Anche per questo le considerazioni di Weichmann suonano prive di retorica, marcato invece da uno sguardo umano che si posa sulla propria esperienza. Quel senso di desolazione diventa presto il filo conduttore sotterraneo che informa di sé i fatti. Nasce dallo scarto tra la rappresentazione della vita sempre ancorata a dei riferimenti a cose note e la realtà di quella terra dove anche la vita appare impossibile. Sì, una terra brulla, ma pur sempre una cosa viva: qualche cammello, le colonne degli autocarri segni di una vita che invece risulta assente. Una terra dove sabbia e luce accecante sono l’ordito delle esperienze dei soldati: “ogni mia immaginazione sulla Marmarica fu frustrata”.
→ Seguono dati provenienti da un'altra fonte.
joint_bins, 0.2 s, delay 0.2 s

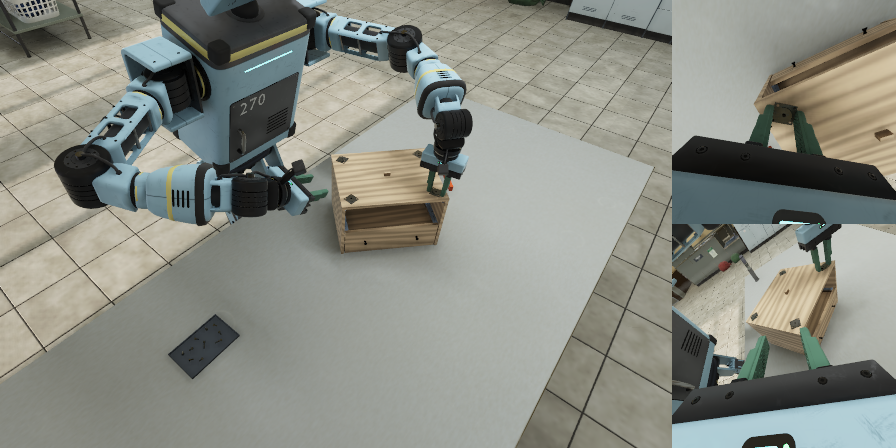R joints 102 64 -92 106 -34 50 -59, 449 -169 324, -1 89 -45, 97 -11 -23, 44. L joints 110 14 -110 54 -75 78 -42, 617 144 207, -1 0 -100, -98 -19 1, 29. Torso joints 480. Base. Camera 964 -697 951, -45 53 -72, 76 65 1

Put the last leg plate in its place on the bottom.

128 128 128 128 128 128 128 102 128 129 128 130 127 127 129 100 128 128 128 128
Con sfumature diverse questa frustrazione ricompare altrove. Nelle difficoltà di approvvigionamento, nell’impotenza nello svolgere il proprio compito, nella constatazione dell’inadeguatezza di mezzi e l’approssimazione dei ranghi superiori, soprattutto nel prendere le distanze dalla retorica di guerra, che non si accende però mai in polemica.
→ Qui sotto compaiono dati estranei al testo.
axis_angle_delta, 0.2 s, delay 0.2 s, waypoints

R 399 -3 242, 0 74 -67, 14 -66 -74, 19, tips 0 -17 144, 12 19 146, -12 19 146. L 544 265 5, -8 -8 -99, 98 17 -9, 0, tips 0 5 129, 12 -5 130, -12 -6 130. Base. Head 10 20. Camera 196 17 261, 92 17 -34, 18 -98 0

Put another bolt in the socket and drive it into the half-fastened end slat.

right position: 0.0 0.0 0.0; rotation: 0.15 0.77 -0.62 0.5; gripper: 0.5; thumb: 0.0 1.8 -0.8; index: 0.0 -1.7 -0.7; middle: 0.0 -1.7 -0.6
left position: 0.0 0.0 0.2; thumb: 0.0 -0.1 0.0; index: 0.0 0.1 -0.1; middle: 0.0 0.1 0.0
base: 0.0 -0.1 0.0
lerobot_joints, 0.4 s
C’è un profondo senso di dignità e di consapevolezza nelle pagine che affrontano questi temi. Nonostante gli venga voglia di “vuotare il sacco”, non si sottrae a sincere considerazioni sui soldati: “ero venuto in Africa Settentrionale credendo in un esercito e mi sono accorto che esisteva solo nel cuore dei suoi soldati”. Non fa questione di eroismo, ma constata il loro senso del dovere che giustifica anche gli accenti fortemente critici con cui descrive la condizione nel campo di prigionia francese.
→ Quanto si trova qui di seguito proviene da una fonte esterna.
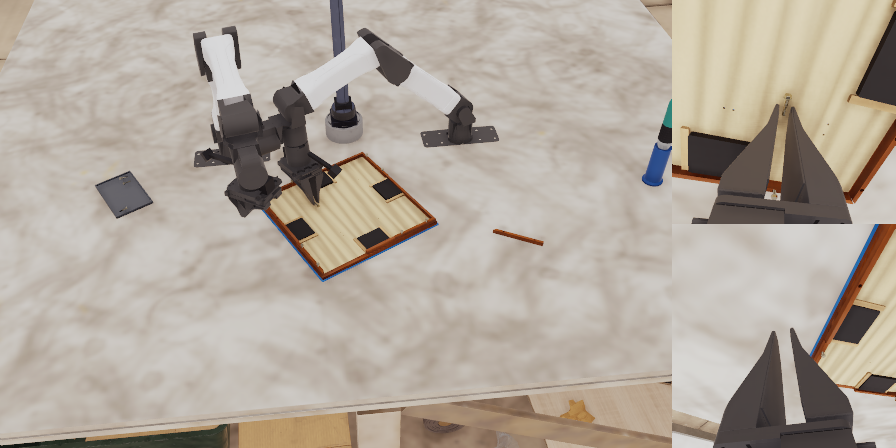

In tutto ciò Wiechmann si aggrappa al ricordo della famiglia: “non avrei mai creduto che il distacco fosse così doloroso”, annota subito. Sulla brandina gli vengono in soccorso gli occhi della figlioletta. La posta appare l’unico legame con un mondo in cui la vita ha contorni conosciuti e rassicuranti. Sono lettere piene di affetto, aperte su una dimensione intima.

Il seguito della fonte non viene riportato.